CST 363

CST 363 - Into to Database Systems

This course provides balanced coverage of database use and design, focusing on relational databases. Students will learn to design relational schemas, write SQL queries, access a DB programmatically, and perform database administration. Students will gain a working knowledge of the algorithms and data structures used in query evaluation and transaction processing. Students will also learn to apply newer database technologies such as XML, NoSQL, and Hadoop.

Map-Shuffle-Reduce

Description
Code

A simple implementation of a Map-Shuffle-Reduce database in python. The algorithm looks to solve the problem of having multiple shards of a database where data is spread out. For this SimpleDB example, there are 2 sets of data spread across multiple shards:

Employees (sharded by the employee id)
Departments (sharded by the department id)

For instance, if the user must run a JOIN query over the employees and Departments, the user will quickly find out that a particular node may not hold all the employees for a department, or that the department is not allocated to the same node as all, if any of the employees. To solve this, we execute the algorithm as a three step process:

Map Step: We must take the smallest table, in this case Employees, and perform a select statement with the minimum amount of data required to perform the join.
Shuffle Step: A temporary table is created on each node, and the data is then shuffled by the new shard id into the proper node.In this case, the Employees are sharded by the department id, and the data is injected into a temporary table.
Reduce Step: The JOIN query can then be easily executed over the Employees and Departments table to be returned to the main process.
Cleanup: At the end of the query, any temporary table should be destroyed to keep proper maintenance on the database.
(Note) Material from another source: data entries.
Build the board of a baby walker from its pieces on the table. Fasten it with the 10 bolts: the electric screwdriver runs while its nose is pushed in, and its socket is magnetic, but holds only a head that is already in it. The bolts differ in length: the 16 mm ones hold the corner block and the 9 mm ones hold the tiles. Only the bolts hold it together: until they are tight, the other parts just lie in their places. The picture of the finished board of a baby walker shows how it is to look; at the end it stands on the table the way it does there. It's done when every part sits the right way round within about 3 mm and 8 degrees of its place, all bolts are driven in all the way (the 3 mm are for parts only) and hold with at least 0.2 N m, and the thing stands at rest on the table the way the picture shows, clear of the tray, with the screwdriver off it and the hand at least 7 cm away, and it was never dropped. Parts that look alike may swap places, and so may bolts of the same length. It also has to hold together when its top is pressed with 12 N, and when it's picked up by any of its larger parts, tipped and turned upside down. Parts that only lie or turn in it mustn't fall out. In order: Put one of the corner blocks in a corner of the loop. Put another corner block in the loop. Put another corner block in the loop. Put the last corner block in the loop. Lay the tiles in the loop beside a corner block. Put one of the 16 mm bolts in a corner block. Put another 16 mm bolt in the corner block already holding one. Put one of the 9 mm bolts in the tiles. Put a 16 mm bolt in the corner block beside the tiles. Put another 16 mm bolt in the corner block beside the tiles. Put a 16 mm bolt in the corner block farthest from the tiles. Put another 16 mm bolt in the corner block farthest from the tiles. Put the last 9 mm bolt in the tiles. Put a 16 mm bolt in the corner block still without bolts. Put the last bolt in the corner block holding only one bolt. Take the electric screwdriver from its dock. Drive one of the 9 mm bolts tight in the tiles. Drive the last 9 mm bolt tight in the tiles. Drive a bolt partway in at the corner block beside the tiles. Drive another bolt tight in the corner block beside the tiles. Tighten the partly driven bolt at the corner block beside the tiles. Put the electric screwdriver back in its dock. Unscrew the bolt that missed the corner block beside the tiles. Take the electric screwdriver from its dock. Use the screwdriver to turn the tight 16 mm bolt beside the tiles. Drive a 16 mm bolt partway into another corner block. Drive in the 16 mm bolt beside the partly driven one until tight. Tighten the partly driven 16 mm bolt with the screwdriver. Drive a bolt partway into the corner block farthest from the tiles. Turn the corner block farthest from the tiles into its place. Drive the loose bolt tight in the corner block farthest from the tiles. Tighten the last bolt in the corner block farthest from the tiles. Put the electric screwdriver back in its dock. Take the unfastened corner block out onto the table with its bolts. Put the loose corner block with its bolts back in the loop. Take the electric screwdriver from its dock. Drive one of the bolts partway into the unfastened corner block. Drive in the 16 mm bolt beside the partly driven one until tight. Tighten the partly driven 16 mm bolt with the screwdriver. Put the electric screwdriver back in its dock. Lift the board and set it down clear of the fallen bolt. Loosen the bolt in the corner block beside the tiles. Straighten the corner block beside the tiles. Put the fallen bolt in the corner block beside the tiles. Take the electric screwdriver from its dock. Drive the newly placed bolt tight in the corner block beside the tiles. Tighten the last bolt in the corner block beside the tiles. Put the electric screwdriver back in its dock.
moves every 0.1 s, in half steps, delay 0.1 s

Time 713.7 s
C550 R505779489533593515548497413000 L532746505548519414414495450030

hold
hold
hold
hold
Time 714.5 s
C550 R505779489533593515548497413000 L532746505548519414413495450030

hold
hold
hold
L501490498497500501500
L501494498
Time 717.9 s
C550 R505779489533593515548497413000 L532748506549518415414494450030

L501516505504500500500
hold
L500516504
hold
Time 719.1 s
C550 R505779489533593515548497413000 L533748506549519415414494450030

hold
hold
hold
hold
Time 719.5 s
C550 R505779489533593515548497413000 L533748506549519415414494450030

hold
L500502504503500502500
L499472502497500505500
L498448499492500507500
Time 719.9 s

The end result is the ability to query data over multiple shards. However, this process can be taxing on the database as well as the system since large amounts of data need to be passed around, written and stored. This of course is a naive approach to understand the mechanisms behind other database that solve this type of issues and optimize around it such as Hadoop. While the implementation is different, the principles behind it remain the same. The end goal is to allow the user to store data across multiple databases which means scaling horizontally, while making the data accessible to any and all nodes for aggregations or other multi-table queries.